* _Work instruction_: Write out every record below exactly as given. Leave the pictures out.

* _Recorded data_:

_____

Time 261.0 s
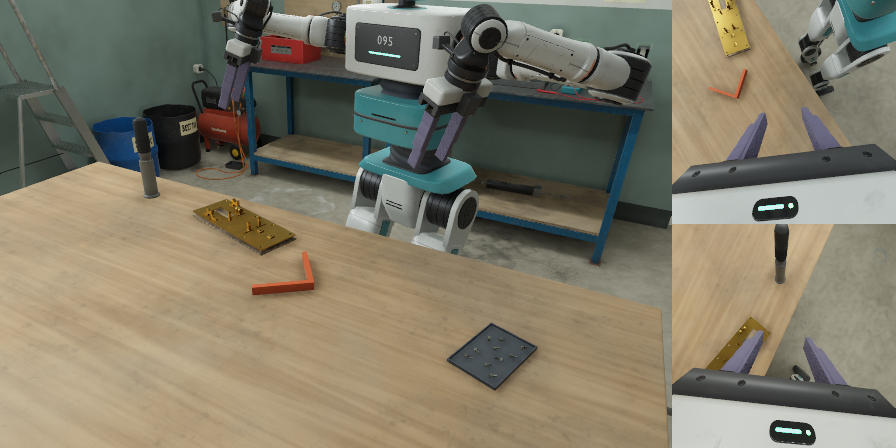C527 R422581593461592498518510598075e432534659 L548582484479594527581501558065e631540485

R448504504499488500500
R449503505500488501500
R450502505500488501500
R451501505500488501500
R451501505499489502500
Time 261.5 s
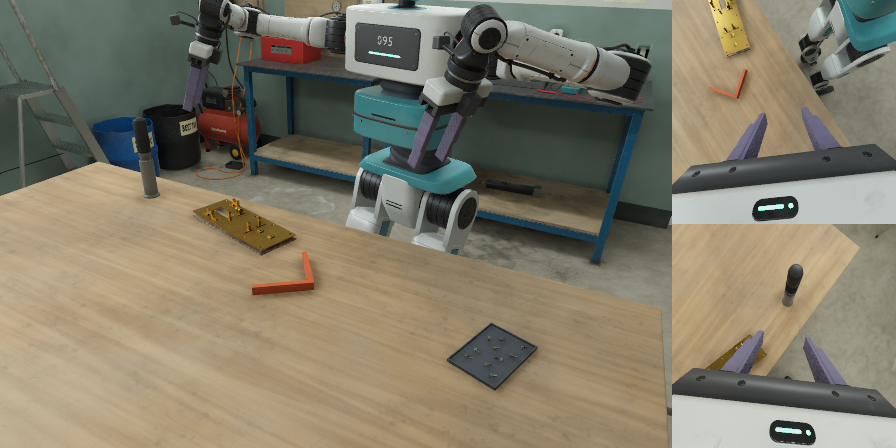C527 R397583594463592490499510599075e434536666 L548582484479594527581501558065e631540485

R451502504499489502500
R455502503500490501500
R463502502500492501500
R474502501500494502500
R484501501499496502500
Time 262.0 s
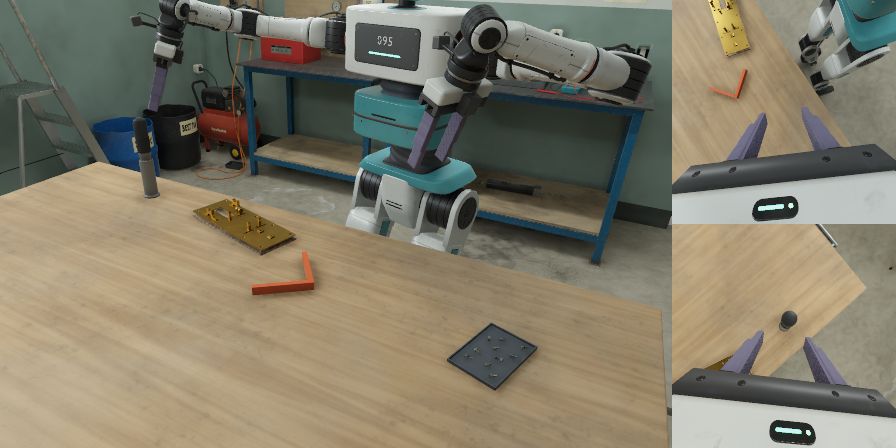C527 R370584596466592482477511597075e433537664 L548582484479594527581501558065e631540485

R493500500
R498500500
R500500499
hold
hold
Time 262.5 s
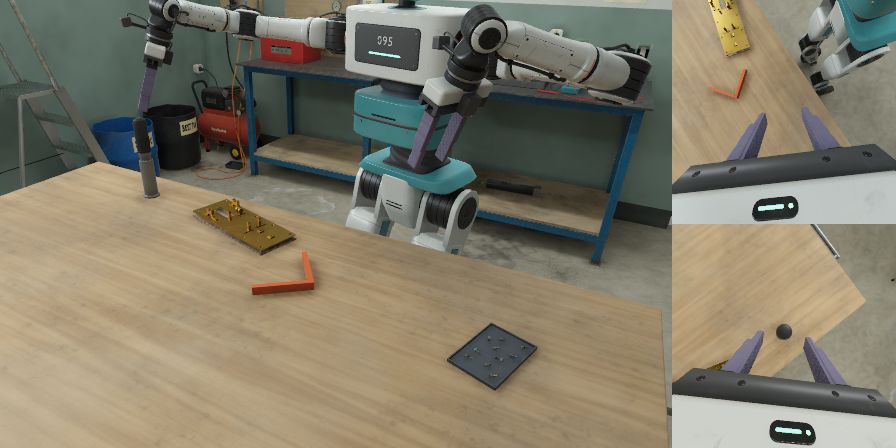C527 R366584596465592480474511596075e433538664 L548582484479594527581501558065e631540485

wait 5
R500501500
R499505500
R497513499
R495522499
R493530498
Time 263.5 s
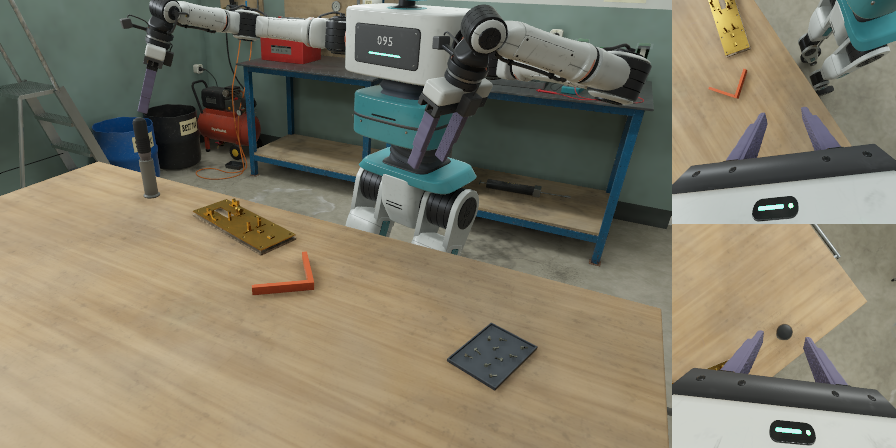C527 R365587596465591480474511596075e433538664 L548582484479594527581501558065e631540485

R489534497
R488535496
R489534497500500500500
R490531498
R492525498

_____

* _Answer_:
Time 261.0 s
C527 R422581593461592498518510598075e432534659 L548582484479594527581501558065e631540485

R448504504499488500500
R449503505500488501500
R450502505500488501500
R451501505500488501500
R451501505499489502500
Time 261.5 s
C527 R397583594463592490499510599075e434536666 L548582484479594527581501558065e631540485

R451502504499489502500
R455502503500490501500
R463502502500492501500
R474502501500494502500
R484501501499496502500
Time 262.0 s
C527 R370584596466592482477511597075e433537664 L548582484479594527581501558065e631540485

R493500500
R498500500
R500500499
hold
hold
Time 262.5 s
C527 R366584596465592480474511596075e433538664 L548582484479594527581501558065e631540485

wait 5
R500501500
R499505500
R497513499
R495522499
R493530498
Time 263.5 s
C527 R365587596465591480474511596075e433538664 L548582484479594527581501558065e631540485

R489534497
R488535496
R489534497500500500500
R490531498
R492525498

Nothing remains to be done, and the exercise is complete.